Paramedic Ori Lazarovich was among the first responders to arrive.
“A few seconds after the sirens finished and we hear the loud boom noises, we automatically exit the safe rooms and start heading toward where we suspected the missile hit,” he told The Media Line.
At first, crews knew only the general area.
“At first, we don’t have the exact location,” Lazarovich said. “We have an area. Then, a few minutes later, people start understanding that their house is the one that was hit, and we begin receiving more precise addresses.”
By the time responders reached the neighborhood, it was clear the damage stretched far beyond the impact point.
“This is where the missile hit, but the damage spreads hundreds of yards around,” he said. “You have a giant perimeter where houses are destroyed as well.”
Injured residents stumbled out of damaged apartments while others searched for neighbors or relatives trapped inside. Paramedics began triaging victims and moving the most seriously wounded to nearby hospitals, then moved through surrounding buildings looking for casualties from shrapnel and shattered glass.
“We start triaging and treating,” Lazarovich said. “You have a huge influx of patients who can evacuate themselves first.”
“You never know where someone might be,” he said. “Maybe there’s shrapnel on one side or windows shattered somewhere else, but you can’t miss anyone. You have to treat people across the whole area.”
Even after reaching the scene, responders know another missile could arrive within minutes.
“You’re always looking up in the sky,” he said. “You want to treat and transport patients as fast as possible because you don’t want to be standing here when the next missile strikes.”
That pressure, Shacham told The Media Line, was exactly what the organization expected when it prepared for the possibility of direct war with Iran. Planners assumed crews might have to operate with limited backup even at major impact sites.
“We expected that this war would be different from the war in June 2025, in the amount of missiles, in the tonnage of explosives, how much explosives are being shot,” he said. “We took into consideration that Magen David Adom people will have to work by themselves. That means that we will not be able to send 100 ambulances to each scene. So we trained our people for the worst-case scenario. You have to work on your own.”

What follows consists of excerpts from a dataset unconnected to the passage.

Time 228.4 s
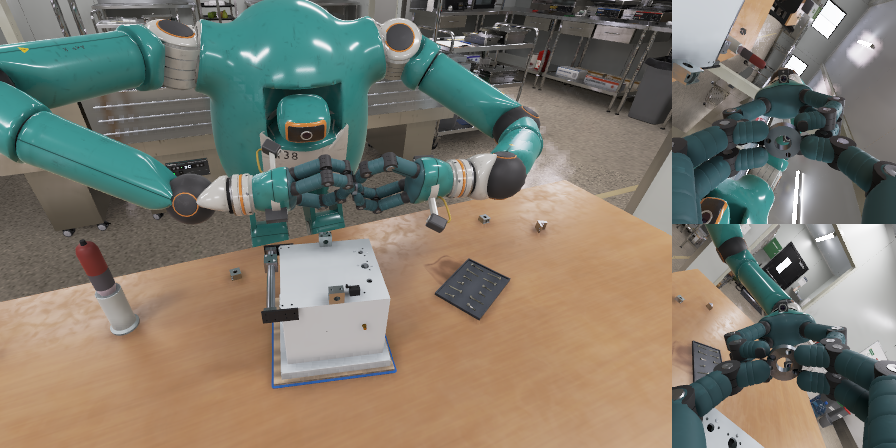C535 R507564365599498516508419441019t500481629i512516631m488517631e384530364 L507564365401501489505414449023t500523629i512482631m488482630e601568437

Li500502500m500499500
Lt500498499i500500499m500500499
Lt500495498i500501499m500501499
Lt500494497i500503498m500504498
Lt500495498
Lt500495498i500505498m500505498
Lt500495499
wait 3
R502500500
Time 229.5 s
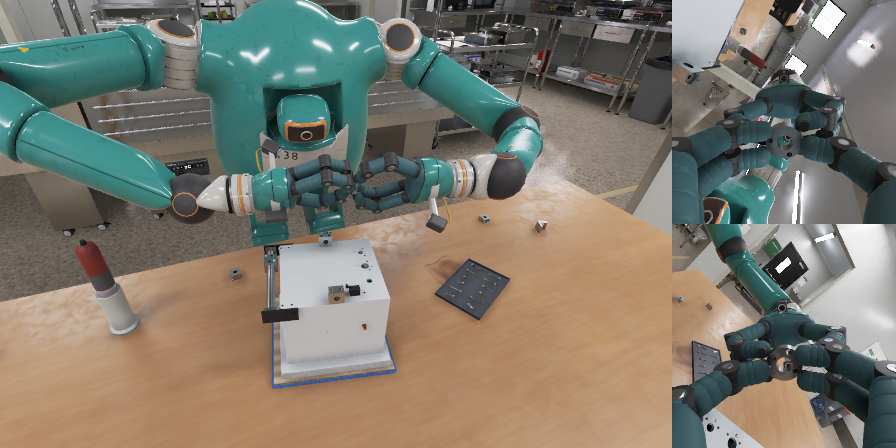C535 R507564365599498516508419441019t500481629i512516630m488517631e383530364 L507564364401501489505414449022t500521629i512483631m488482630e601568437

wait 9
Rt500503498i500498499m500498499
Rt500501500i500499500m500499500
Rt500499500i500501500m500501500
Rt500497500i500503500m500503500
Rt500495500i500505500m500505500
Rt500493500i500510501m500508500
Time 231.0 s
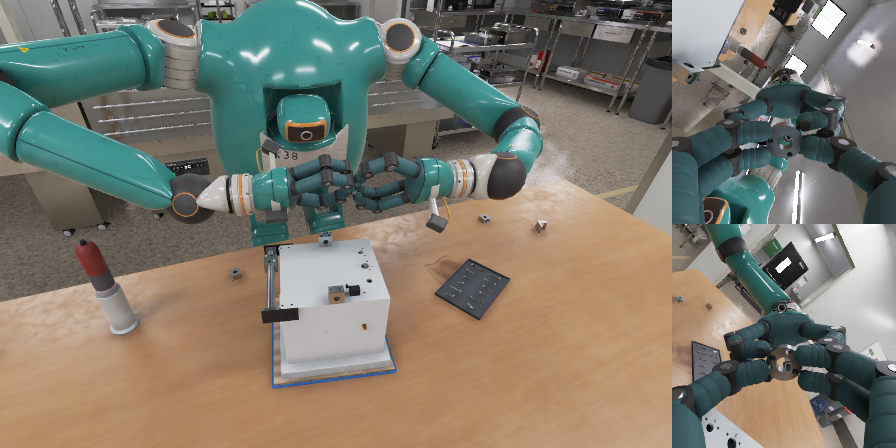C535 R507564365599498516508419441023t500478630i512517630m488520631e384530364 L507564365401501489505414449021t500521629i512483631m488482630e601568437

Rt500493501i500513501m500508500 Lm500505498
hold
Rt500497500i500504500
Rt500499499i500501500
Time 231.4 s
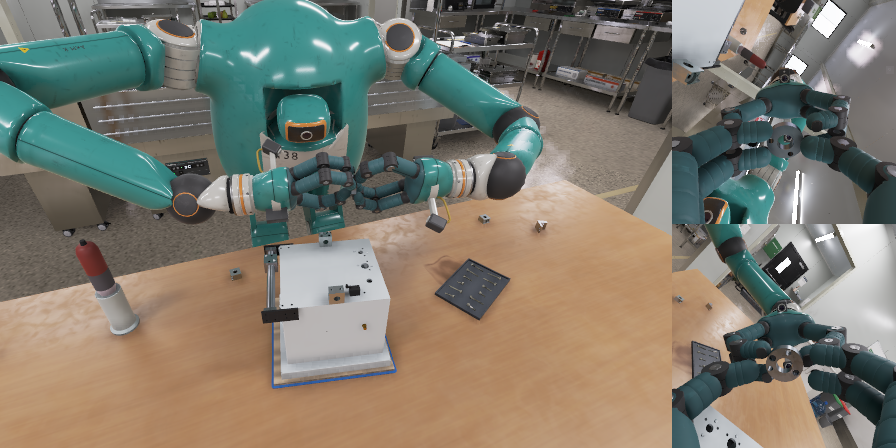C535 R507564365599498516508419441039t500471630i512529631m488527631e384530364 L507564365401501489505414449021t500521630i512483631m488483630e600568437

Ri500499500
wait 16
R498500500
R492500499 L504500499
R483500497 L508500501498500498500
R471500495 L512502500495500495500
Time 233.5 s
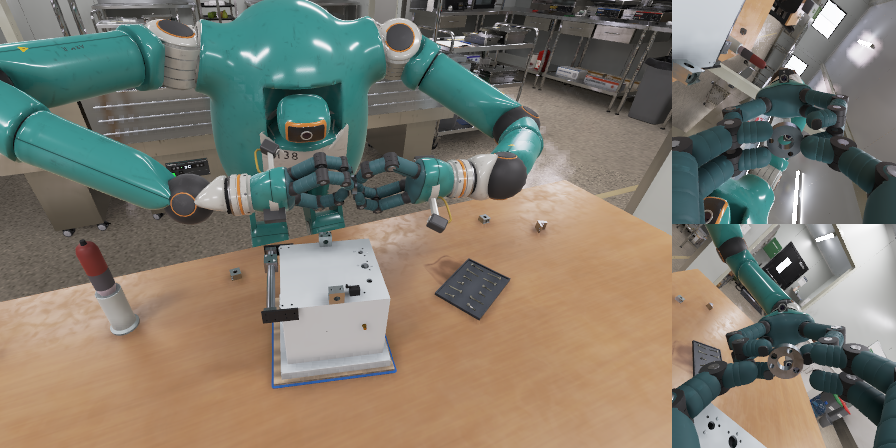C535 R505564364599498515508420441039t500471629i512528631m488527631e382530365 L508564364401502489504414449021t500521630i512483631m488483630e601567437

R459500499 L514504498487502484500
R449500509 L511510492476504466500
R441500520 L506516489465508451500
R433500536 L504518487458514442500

At the dispatch center in Ramla, teams work around the clock directing ambulances, medics, and first responders nationwide. Operators track alerts in real time, steer crews toward impact zones, and stay in close contact with hospitals as reports of injuries and collapsed buildings pour in.
That preparation includes simulation technology built to recreate the confusion of a real emergency. Inside the training center, crews work in a full-scale ambulance simulator mounted on a hydraulic platform that mimics a speeding vehicle while medics try to stabilize a patient on the way to a hospital.
Chen Vermus, director of the MDA Paramedic School, told The Media Line that the system lets trainees experience treatment from pickup to the emergency room.
“This is an advanced simulation ambulance,” Vermus explained. “It simulates the driving from the scenario to the hospital and includes the treatment during transport. The back of the ambulance looks exactly like the real ambulance, so the paramedic takes the patient inside and continues treatment while the driver transports them.”
The school certifies hundreds of paramedics each year, including civilian responders and military medics, and also uses mixed-reality technology to place students inside virtual disaster scenes crowded with victims, bystanders, and noise.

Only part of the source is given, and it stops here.